Kapal yang dirancang dan diproduksi di dalam negeri oleh Guangzhou Shipyard International Company di bawah China State Shipbuilding Corporation ini diharapkan dapat melakukan misi penelitian ilmiah pada paruh kedua tahun 2024.

Dengan panjang 89 meter, lebar 17,8 meter, tonase 4.600 ton, dan jangkauan navigasi sekitar 26.000 kilometer, kapal ini mampu bernavigasi di seluruh dunia. Satu kali pengisian bahan bakar cukup untuk menghidupi 60 kru kapal selama lebih dari 80 hari di laut.

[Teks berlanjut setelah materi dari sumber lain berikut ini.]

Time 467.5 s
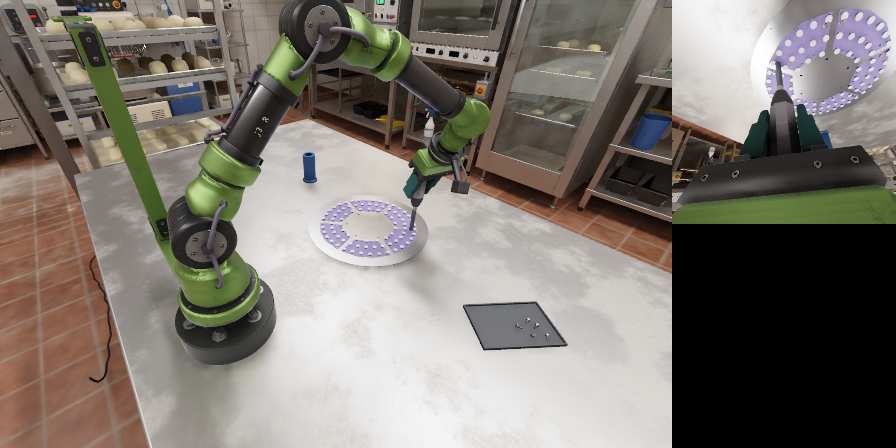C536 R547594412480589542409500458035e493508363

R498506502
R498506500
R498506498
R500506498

"Pada musim dingin, kapal ini dapat berlayar di Laut Kuning dan Laut Bohai untuk memecah es dan melakukan kegiatan seperti pemantauan lingkungan laut, pengukuran air laut, dan operasi penyelamatan di daerah yang tertutup es. Selama musim panas, kapal ini dapat digunakan untuk eksplorasi di laut dalam dan daerah kutub," jelas Cai Ruimou, Wakil Kepala Teknisi Guangzhou Shipyard International Company.

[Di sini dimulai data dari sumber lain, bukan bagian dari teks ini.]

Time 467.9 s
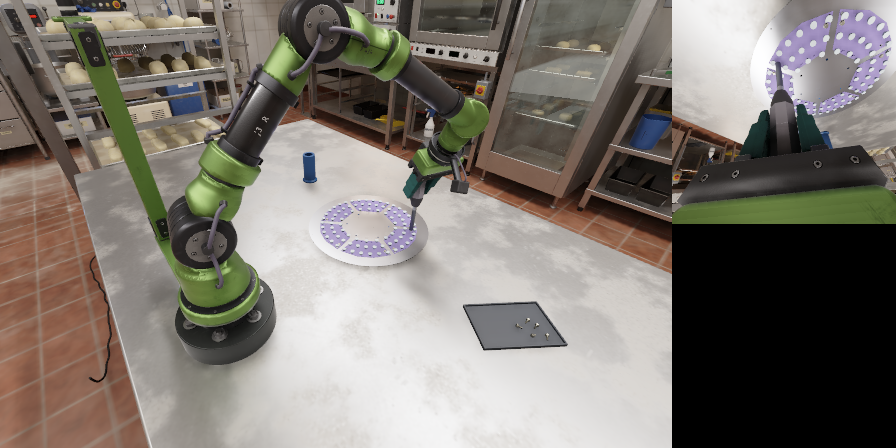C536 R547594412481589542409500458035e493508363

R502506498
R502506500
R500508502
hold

Kapal ini dapat membawa peralatan canggih seperti drone buatan dalam negeri, kapal tanpa awak, dan robot bawah air otonom. Dengan mengandalkan sistem jaringan satelit independen Tiongkok, kapal ini dapat melakukan berbagai tugas yang berkaitan dengan udara, ruang angkasa, laut, es, dan area bawah laut.